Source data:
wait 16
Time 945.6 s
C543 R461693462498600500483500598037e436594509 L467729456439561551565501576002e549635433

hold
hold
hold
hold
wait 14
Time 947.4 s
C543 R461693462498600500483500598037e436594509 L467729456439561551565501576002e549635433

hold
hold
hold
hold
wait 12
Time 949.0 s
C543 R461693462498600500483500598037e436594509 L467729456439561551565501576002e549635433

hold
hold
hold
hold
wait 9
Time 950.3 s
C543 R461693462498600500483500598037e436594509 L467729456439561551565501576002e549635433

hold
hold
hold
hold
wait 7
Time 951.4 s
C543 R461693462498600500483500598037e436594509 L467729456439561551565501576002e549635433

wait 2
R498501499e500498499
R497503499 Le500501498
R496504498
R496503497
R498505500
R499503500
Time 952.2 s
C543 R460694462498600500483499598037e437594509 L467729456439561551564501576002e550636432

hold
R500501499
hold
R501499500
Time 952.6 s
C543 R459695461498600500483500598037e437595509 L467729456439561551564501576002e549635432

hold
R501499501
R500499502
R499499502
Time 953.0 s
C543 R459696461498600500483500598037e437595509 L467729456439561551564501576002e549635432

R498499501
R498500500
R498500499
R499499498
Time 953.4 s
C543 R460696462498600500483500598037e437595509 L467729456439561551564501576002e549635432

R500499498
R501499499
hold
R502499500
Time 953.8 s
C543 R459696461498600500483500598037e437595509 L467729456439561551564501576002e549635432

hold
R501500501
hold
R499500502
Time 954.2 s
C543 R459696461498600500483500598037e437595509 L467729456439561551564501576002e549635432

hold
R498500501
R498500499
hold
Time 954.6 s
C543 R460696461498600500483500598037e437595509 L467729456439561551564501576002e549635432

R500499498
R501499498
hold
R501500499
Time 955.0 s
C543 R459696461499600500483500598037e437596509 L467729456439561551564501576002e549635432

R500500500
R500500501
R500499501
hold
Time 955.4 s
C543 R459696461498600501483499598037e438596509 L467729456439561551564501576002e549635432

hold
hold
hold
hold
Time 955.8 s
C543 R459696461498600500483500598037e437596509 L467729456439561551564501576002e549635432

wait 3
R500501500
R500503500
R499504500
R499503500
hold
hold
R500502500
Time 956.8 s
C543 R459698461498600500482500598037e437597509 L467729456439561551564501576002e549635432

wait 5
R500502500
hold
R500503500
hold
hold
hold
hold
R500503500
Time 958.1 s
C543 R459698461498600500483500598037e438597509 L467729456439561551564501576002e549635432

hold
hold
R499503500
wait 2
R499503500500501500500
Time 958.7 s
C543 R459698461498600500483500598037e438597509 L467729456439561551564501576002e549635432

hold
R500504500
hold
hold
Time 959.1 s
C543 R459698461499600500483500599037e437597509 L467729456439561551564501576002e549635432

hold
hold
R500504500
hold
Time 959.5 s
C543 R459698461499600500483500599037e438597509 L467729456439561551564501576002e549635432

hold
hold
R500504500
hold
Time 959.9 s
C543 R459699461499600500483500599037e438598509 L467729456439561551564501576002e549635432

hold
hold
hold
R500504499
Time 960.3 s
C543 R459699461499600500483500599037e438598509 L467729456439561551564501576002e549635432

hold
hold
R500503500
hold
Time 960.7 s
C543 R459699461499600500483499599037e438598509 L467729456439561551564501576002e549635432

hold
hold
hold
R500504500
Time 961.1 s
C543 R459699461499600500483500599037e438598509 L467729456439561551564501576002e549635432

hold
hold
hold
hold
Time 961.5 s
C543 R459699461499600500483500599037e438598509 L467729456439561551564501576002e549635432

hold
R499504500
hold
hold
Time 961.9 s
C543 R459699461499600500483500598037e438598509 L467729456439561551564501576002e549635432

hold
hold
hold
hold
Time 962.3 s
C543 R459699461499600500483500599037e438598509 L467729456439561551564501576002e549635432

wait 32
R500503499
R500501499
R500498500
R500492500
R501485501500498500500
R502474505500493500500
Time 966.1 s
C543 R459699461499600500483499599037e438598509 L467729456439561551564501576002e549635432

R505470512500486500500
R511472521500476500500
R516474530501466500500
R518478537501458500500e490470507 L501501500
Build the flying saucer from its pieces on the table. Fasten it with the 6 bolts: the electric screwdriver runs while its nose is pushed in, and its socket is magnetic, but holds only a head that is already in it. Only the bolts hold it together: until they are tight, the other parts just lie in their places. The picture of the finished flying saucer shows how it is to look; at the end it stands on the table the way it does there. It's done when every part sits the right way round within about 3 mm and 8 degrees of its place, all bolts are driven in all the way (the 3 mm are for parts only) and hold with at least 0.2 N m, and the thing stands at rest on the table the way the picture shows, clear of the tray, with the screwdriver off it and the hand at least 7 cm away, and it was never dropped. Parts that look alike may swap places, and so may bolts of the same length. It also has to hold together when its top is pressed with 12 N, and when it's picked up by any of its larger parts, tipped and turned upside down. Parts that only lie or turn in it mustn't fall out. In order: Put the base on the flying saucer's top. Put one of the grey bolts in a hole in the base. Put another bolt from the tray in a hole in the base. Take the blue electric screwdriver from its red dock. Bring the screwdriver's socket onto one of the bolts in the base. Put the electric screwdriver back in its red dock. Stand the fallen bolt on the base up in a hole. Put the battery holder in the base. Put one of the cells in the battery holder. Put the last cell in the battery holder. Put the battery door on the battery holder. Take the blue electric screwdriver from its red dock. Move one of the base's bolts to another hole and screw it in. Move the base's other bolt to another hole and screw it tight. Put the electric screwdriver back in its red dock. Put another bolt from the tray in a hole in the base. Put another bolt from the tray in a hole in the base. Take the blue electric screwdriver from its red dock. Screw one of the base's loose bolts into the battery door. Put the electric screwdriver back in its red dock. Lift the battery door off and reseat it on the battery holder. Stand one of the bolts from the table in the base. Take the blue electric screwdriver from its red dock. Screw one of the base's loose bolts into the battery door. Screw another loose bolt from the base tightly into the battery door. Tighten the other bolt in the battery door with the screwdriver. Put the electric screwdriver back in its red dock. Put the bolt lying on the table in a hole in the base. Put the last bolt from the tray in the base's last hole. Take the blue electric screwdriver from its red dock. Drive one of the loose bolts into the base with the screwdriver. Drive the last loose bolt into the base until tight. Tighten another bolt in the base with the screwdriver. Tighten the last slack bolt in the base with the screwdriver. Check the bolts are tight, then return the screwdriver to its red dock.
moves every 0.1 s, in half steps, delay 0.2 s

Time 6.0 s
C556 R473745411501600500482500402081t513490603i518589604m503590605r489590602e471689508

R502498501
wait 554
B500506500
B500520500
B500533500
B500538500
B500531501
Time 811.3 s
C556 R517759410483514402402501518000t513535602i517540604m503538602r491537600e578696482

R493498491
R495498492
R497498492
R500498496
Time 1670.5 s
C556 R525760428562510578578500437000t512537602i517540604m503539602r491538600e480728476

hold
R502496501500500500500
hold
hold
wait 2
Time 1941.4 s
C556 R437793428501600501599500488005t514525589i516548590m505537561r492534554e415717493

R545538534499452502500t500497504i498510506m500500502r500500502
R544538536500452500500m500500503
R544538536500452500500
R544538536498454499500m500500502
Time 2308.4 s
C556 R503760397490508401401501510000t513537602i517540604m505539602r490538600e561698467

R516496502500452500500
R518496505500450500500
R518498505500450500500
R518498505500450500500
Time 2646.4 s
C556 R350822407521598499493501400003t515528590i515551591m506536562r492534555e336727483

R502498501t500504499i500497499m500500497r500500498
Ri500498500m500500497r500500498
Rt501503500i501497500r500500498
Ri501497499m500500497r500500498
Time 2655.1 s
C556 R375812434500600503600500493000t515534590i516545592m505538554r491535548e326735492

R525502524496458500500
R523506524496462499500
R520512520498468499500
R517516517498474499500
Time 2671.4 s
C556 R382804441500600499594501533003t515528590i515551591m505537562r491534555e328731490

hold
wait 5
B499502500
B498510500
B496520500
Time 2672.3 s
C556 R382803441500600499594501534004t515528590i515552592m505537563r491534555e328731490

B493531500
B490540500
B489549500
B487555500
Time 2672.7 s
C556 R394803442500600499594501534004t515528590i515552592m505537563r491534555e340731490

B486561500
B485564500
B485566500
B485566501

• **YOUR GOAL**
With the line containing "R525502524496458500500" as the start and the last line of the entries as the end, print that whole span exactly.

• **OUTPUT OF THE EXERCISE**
R525502524496458500500
R523506524496462499500
R520512520498468499500
R517516517498474499500
Time 2671.4 s
C556 R382804441500600499594501533003t515528590i515551591m505537562r491534555e328731490

hold
wait 5
B499502500
B498510500
B496520500
Time 2672.3 s
C556 R382803441500600499594501534004t515528590i515552592m505537563r491534555e328731490

B493531500
B490540500
B489549500
B487555500
Time 2672.7 s
C556 R394803442500600499594501534004t515528590i515552592m505537563r491534555e340731490

B486561500
B485564500
B485566500
B485566501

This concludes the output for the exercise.